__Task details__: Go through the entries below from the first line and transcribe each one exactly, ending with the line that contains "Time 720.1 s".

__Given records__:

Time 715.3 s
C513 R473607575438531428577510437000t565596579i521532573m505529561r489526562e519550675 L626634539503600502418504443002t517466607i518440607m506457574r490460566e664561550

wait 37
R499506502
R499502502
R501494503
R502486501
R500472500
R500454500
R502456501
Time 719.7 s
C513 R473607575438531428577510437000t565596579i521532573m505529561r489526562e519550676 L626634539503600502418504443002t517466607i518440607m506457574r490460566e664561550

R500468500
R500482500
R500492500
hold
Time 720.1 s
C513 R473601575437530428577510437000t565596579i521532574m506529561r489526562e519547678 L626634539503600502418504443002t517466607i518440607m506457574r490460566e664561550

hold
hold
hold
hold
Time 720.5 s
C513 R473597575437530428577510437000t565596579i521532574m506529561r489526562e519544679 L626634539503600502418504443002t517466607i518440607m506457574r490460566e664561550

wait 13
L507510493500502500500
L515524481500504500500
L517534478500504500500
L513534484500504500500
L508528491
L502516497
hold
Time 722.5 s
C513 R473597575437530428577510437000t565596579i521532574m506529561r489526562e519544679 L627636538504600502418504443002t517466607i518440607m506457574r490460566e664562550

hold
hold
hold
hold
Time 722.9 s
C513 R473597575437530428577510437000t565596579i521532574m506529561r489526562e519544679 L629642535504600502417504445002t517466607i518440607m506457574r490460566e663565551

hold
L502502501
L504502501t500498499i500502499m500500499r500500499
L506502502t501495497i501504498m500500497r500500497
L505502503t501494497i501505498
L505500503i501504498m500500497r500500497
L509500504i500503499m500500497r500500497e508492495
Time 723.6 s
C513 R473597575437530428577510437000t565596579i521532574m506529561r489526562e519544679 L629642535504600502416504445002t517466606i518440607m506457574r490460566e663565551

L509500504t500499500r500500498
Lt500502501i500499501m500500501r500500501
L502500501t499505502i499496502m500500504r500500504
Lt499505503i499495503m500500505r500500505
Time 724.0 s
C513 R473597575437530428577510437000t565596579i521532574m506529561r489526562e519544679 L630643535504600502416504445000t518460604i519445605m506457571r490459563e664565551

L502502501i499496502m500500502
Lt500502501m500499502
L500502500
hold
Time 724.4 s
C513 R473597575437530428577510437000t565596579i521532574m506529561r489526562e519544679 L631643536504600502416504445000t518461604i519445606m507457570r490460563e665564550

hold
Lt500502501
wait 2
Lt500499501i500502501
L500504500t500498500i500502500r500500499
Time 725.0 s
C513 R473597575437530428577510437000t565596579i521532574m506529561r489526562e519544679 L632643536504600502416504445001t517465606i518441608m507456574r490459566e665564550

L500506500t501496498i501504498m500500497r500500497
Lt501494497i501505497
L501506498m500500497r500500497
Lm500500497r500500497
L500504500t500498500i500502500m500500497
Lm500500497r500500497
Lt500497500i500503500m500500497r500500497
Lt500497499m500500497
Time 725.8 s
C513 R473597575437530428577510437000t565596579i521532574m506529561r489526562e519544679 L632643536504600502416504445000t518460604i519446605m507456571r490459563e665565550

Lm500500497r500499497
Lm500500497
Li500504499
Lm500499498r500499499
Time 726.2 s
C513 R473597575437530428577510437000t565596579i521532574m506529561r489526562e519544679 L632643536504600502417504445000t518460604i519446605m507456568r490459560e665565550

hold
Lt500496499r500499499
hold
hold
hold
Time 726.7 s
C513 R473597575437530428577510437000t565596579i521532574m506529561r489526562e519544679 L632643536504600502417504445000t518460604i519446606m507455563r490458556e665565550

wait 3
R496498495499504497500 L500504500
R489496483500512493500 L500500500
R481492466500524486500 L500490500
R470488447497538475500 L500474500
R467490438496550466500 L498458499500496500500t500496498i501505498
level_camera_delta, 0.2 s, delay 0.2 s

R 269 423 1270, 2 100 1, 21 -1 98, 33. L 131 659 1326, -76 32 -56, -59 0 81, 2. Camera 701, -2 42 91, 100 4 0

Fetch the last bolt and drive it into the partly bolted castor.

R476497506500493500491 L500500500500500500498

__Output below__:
Time 715.3 s
C513 R473607575438531428577510437000t565596579i521532573m505529561r489526562e519550675 L626634539503600502418504443002t517466607i518440607m506457574r490460566e664561550

wait 37
R499506502
R499502502
R501494503
R502486501
R500472500
R500454500
R502456501
Time 719.7 s
C513 R473607575438531428577510437000t565596579i521532573m505529561r489526562e519550676 L626634539503600502418504443002t517466607i518440607m506457574r490460566e664561550

R500468500
R500482500
R500492500
hold
Time 720.1 s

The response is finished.